Reflexão da Liturgia Dominical
Mateus 18 relata
um discurso de Jesus sobre a vida comunitária. São vários temas abordados, como
a humildade, o escândalo causado aos pequenos, a correção fraterna e a oração
comunitária. A passagem deste domingo trata do perdão (Mt 18, 21-35). Diante da
pergunta de Pedro sobre quantas vezes se deve perdoar um irmão, Jesus
respondeu: “setenta vezes sete”, isto é, sempre. A parábola do “credor
impiedoso” revela a dívida que temos para com Deus e sua infinita misericórdia,
pois Ele perdoa sempre. Por maiores que sejam as dívidas e o pecado, para o
Senhor, o perdão não tem limites, é total e contínuo.
O autor de Eclesiástico antecipa os ensinamentos
de Jesus: “O rancor e a raiva são coisas detestáveis... Perdoa a injustiça cometida
por teu próximo: assim, quando orares, teus pecados serão perdoados” (Eclo
27,33; 28,2).
O Senhor perdoa todas as nossas iniquidades e
cura todas as nossas doenças... “Não age conosco segundo nossos pecados,
e não nos retribui segundo nossas iniquidades... Como o oriente se distancia do
ocidente, tanto ele afasta de nós nossos pecados” (Sl 103 (102), 3.10.12).
Perdoar é um ato de amor que imita a maneira de
Deus agir. Temos uma dívida incalculável com Ele, que só a sua compaixão pode
saldar.
Jesus é a encarnação da misericórdia de Deus, é
o Cordeiro imolado que tira o pecado do mundo e que nos salva (1 Cor 5,7; Ap
5,6). Ele expiou os nossos pecados, morreu por nós (Rm 4,25; 5,6.8). Somos
salvos pelo oferecimento e sacrifício de Cristo na cruz: “Foi ele que nos
livrou do poder das trevas, transferindo-nos para o reino do seu Filho amado,
no qual temos a redenção, o perdão dos pecados” (Cl 1,13-14).

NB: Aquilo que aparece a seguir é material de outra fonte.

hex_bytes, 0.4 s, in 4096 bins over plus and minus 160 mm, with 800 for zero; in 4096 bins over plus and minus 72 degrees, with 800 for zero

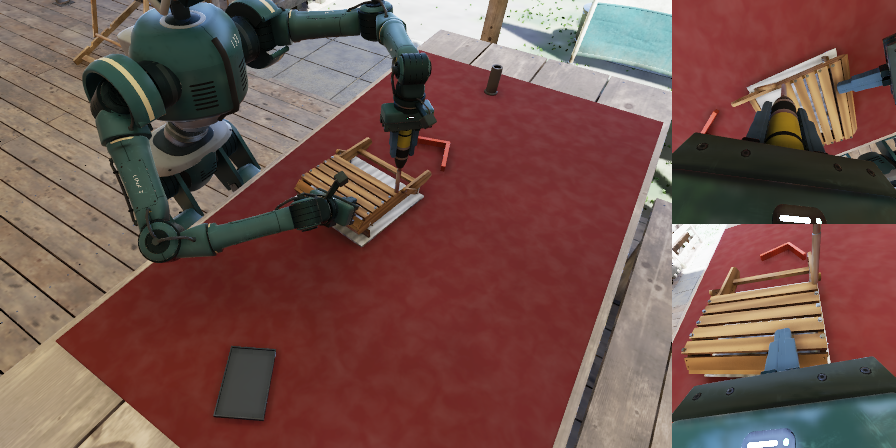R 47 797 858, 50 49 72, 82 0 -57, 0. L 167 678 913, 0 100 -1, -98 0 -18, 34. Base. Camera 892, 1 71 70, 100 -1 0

Perdoar exige vontade, obediência, decisão e
humildade. Ser humilde é vencer o fechamento e a mesquinhez diante do outro que
errou. Mesmo porque, conforme a estória contada por Jesus, a dívida de nossos
irmãos para conosco é irrisória, comparada com a nossa para com Deus. Como não
podemos pagá-la, a solução é agir também com misericórdia com as pessoas.

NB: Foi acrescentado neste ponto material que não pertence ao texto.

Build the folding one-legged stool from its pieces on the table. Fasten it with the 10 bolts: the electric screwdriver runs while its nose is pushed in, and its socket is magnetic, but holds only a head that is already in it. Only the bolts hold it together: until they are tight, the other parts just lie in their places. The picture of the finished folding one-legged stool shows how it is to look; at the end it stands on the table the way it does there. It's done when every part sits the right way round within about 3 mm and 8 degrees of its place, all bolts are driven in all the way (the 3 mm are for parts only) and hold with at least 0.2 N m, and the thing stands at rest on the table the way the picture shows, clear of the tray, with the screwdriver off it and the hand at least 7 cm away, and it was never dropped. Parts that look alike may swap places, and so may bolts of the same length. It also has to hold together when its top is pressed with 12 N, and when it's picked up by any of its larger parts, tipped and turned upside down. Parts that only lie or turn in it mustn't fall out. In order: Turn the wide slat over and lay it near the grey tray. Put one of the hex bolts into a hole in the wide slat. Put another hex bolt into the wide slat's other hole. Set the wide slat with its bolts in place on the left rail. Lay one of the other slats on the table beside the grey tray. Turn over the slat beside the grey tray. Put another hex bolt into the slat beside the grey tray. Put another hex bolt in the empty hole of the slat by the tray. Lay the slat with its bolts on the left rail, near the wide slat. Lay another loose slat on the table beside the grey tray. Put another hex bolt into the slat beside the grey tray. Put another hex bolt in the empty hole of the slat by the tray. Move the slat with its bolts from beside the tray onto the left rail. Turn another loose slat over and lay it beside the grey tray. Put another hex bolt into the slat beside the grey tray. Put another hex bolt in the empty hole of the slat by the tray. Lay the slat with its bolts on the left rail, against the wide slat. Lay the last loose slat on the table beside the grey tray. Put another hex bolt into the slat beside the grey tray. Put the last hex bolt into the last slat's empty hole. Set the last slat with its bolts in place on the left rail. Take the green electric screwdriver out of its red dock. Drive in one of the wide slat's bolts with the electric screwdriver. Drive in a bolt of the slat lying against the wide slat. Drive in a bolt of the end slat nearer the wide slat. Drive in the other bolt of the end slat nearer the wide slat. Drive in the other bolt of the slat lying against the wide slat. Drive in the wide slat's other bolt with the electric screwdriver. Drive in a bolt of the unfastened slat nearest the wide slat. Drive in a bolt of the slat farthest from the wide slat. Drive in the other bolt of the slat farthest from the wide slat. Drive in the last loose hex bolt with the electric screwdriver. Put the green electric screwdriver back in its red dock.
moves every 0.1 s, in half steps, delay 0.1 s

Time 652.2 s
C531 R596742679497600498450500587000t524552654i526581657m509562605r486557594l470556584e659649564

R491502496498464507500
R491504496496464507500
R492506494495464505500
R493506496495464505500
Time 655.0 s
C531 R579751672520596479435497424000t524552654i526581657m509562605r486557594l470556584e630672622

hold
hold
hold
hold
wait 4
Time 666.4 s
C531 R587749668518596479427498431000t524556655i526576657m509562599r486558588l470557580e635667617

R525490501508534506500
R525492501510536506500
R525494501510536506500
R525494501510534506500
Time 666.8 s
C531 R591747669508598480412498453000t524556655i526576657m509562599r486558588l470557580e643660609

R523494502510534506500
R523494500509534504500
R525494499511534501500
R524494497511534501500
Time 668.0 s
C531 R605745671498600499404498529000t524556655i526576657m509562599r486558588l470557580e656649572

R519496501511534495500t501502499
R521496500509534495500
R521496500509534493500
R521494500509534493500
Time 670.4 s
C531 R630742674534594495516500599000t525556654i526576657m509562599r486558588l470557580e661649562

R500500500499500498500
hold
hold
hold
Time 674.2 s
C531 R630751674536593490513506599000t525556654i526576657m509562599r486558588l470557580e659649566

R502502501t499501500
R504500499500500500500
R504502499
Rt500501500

O ato de perdoar destrói o ódio e a vingança,
transforma as situações, derruba os muros de inimizades, reconstrói os
relacionamentos, traz a harmonia de volta, salva a vida comunitária. O perdão é
como se fosse um agente purificador do nosso coração e dos afetos,
desobstruindo a alma e nos libertando para dar e receber amor.
Mas muito mais do que o esforço humano, perdoar
é um ato de fé, exige graça de Deus, exige oração de nossa parte. Por isso é
que Jesus nos ensinou também a rezar no Pai nosso essa experiência, pedindo que
Deus perdoe “as nossas ofensas assim como nós perdoamos a quem nos tem
ofendido”.
Jesus perdoa e nos ensina também a perdoar e a
celebrar a nossa reconciliação. Ele deixou o sacramento da Penitência e da
Reconciliação, definido pela Igreja, como sacramento de cura, conferindo o
perdão dos pecados, nos reconciliando com Deus, com a Igreja, com os irmãos e
devolvendo a nossa dignidade perdida.
Experimentamos a misericórdia e o perdão porque
pertencemos ao Senhor. Ele “morreu e ressuscitou exatamente para isto, para ser
o Senhor dos mortos e dos vivos” (Rm 14,9). Viver para o Senhor, é viver em
vista dele, é viver da sua vida. Ele é o centro, dele recebemos a luz e o
Espírito de vida. Só podemos funcionar no Senhor, centralizados nele. “És tu o
meu Senhor, fora de ti não tenho bem algum” (Sl 16 (15), 2).
Dom Paulo Roberto Beloto, Bispo Diocesano.